For Israel, the control over occupied Palestinian territories accentuated Israel’s existential predicament. The state’s three prime goals i.e. preserving Jewish identity and statehood; preserving its democratic political system and upholding the territorial extent by occupation on Palestinian territories are incompatible. Israel has to give up one of these three goals in order to sustain the other two goals. The dual stress on upholding it as a Jewish-democratic state while occupying the Palestinian territories has led to a bunker mentality characterized by extreme defensiveness and self-justification or self-righteous intolerance of criticism. [3] Bunker Mentality has ensued aggressive ethnic nationalism prioritizing the interests of Jewish citizens; paralyzing the political system and polarization increasing the space for religious parties with narrow agenda to occupy a substantial share causing unstable coalition governments with rampant incidents of infighting. The state witnessed five elections between April 2019 and November 2022. The ethno-centric tendencies have led to rightward tilt in politics and society which is manifested in terms of greater popularity of revisionist and conservative parties such as Likud; Religious Zionism; Shas and United Torah Judaism (UTJ).
Israel’s war in Gaza Strip to destroy Hamas’ military and governance capabilities and rescuing the hostages has long-term implications on its occupation policy. The Israel Defense Forces (IDF)’s prolonged occupation over Gaza Strip would intensify international and regional criticism and contribute to steady increase in military casualties, economic pressures, military costs, and logistical concerns to govern over a large and hostile population. Therefore, the dilemmas for Israel are how to carry out temporary control in Gaza Strip after dismantling Hamas’ military and governance capabilities; governance and security responsibilities after IDF’s departure and framing a realistic plan about Gaza Strip’s future that deters any new threat to its security interests. [4] From Israel’s perspective, the three options for post-war Gaza include, firstly, re-establishing the Palestinian Authority (PA) government; secondly, erecting security arrangement with forces from Arab states stationed in Gaza and thirdly, evacuating the civilian population from Gaza to Egypt and other states and preserving overall security control by IDF.
For Israel, importing PA to Gaza Strip or delegating security responsibility to “pragmatic” Arab states are inadequate in terms of strategic implications; long-term feasibility and deterrence or change in mind-set within the Palestinian population.

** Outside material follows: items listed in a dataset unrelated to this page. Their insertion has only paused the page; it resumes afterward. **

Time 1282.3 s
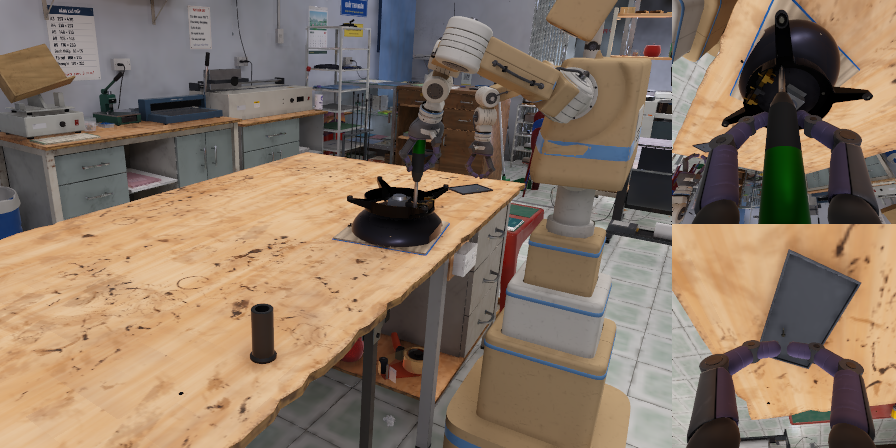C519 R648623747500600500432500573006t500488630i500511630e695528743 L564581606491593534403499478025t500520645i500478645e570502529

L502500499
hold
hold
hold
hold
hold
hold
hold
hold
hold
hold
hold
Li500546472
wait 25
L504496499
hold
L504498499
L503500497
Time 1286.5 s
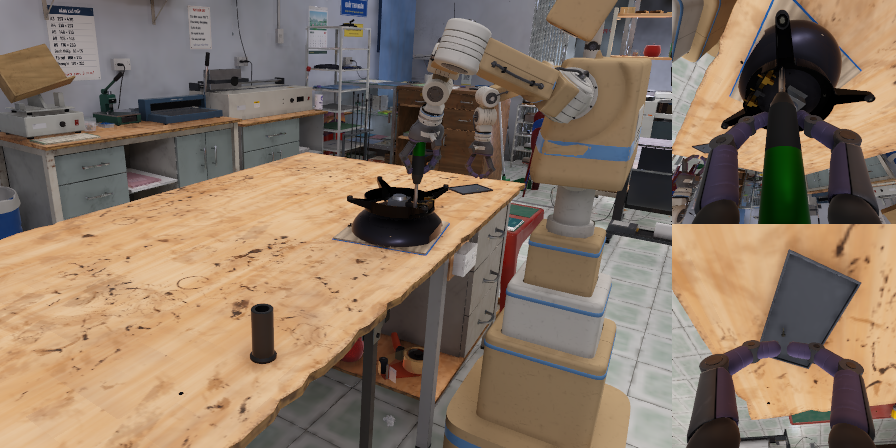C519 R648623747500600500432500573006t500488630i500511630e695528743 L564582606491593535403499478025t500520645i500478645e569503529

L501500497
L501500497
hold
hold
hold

Israel fears that both options would necessitate long extended combat with consistent rise in IDF deaths; increase risk to open a second front in the northern frontier; ensure long-term humanitarian responsibility; intensify anti-Israel public narrative; possible presence of Hamas supporters in governing bodies and solidify international support to set up PA government to facilitate the statehood process. Both options do not offer any long-term value and it could turn into strategic liability in few years. The option to import PA to Gaza is seen as most risky; uniting both territories under single political and administrative control and “entail an unprecedented victory for the Palestinian national movement”. [5]

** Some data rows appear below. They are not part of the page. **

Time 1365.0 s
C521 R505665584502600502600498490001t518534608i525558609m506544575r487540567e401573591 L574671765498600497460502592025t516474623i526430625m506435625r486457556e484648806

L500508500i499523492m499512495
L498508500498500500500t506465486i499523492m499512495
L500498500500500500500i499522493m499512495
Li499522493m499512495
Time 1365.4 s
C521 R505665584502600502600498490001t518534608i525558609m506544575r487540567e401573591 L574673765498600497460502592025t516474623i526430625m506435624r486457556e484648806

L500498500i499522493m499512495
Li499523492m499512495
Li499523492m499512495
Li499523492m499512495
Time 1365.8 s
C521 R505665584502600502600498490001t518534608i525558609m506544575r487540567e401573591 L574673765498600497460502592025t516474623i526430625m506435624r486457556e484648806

In the initial months of the war, Israel's political and security strategies, driven by a right-wing discourse, focussed on creating conditions for evacuating the Gaza Strip's civilian population to the Sinai Peninsula and re-establishing security control through military bases and checkpoints, while preventing their return. The targeting of land to force population transfers under the guise of temporary wartime measures was internalised by the IDF and political leadership. The prospect of re-occupying Gaza Strip and thinning the Palestinian population enjoy broad support among the religious and ultra-nationalist segment of Israeli society aggrieved by the 2005 withdrawal, seen as abandonment of a sliver of the ‘biblical homeland’. Pro-Netanyahu and far right wing mouth pieces often inculpate the 2005 disengagement from the strip as the root cause of the current crisis. [6]
Israeli lawmakers frequently invoke the term “second Nakba” to threaten Arab citizens of Israel and Palestinians. This rhetoric reflects the growing acceptance of the 1947-48 expulsion of Palestinians as part of Israel's nationalist struggle. The term “Nakba” has been normalized by Israeli political figures to rally support from ultra-nationalist and conservative voters who advocate complete capitulation through settlement expansion, further suppression of Arab citizens' political rights, and restrictions on Palestinian movement, land, and water rights. This discourse underscores anxieties over demographic changes and a desire to preserve Israeli political and economic dominance in the occupied territories. [7]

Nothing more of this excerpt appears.